Набабов вынул часы из внутреннего кармана пиджака, открыл крышку и, гладя на стрелки, промычал:
— Да… уже поздненько. Устали мы с дороги, отдохнуть бы… Сегодня у вас банька топилась?
— Она у нас по субботам всегда топится, — ответила игуменья, вставая.
— Пойдем, Андрей Филимонович, кости попарим, — пригласил Набабов хорунжего.
— Нет, я летом в бане не купаюсь, — отрицательно покачал головой Андрей. — Завтра вечером искупаюсь в Кубани.
— А я уважаю баню, — сказал Набабов, надевая шапку.
— Идите, полковник, там сейчас никого нет, — улыбаясь, сказала игуменья. — Да смотрите, чтобы вас никто во дворе не увидел.
— Я уж как-нибудь постараюсь, матушка, — протянул Набабов, берясь за дверную скобку.
— А жить будете, — указала игуменья в сторону, — в той подвальной комнате, что в пустом корпусе. Вас будет навещать мать Иоанна.

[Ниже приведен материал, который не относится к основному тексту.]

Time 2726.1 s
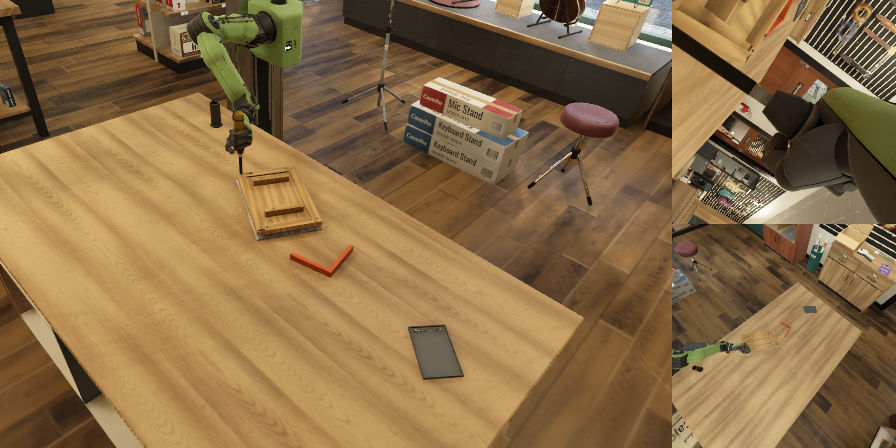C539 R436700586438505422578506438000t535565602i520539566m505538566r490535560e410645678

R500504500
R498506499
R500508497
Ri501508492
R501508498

Набабов поблагодарил настоятельницу, пожелал спокойной ночи и с Андреем выбрался из башни.
Игуменья возвратилась к себе в келью и не успела сесть, как у двери раздались шаги, и тотчас к ней вошла мать Иоанна.
— Что у вас, матушка? — подняла на нее глаза игуменья.

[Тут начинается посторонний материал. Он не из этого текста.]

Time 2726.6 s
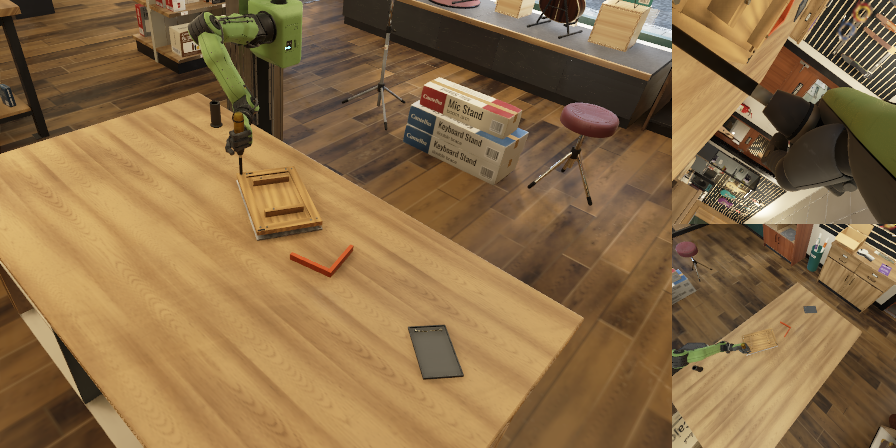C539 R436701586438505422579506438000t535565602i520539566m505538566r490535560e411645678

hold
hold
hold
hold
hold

— Да вот… — разводя руками, сказала старуха. Что прикажете делать с монахиней Маврой? Забрюхатила, нечистая душа! Родить скоро будет.
— А вы с нею говорили?
— Говорила, матушка, да толку мало.
— Позовите ее ко мне.
Мать Иоанна поклонилась до полу, вышла из кельи и, спустя некоторое время, вернулась с виновницей. Мавра сильно похудела, вытянулась, на лице появились коричневые пятна, нос заострился, под впалыми глазами образовались синие круги. На ней было просторное неопределенного цвета платье с высоко поднятым передом, черный платок и поношенные чувяки.
— Вы поглядите на ее морду, матушка, — указывая палкой на лицо монахини, со злобой говорила мать Иоанна. — Жабы-то[241]
какие, а брюхо! Срам на виду показаться.Игуменья села в кресло, оперлась на вальки, молча глядела на Мавру, стоявшую в двух шагах от нее с опущенной головой.
— Скажи, — наконец спросила игуменья, — зачем ты давала святой обет перед богом, что будешь вести отрешенную жизнь?
— Да, я давала этот обет, матушка, — с отчаянием заявила Мавра. — Я постригалась… Но…
— И что же ты теперь думаешь? — поспешно перебила ее игуменья.
— Родить буду! — задыхаясь от гнева, бросила Мавра.
Игуменья еще раз смерила ее властным взглядом, подала знак матери Иоанне, чтобы та увела ее. Старуха приказала монахине выйти. Мавра скрылась за дверью.
— Вы за ней присмотрите, — распорядилась игуменья. — Из кельи никуда не выпускайте.
— Слушаюсь, матушка, — покорно склонила голову мать Иоанна.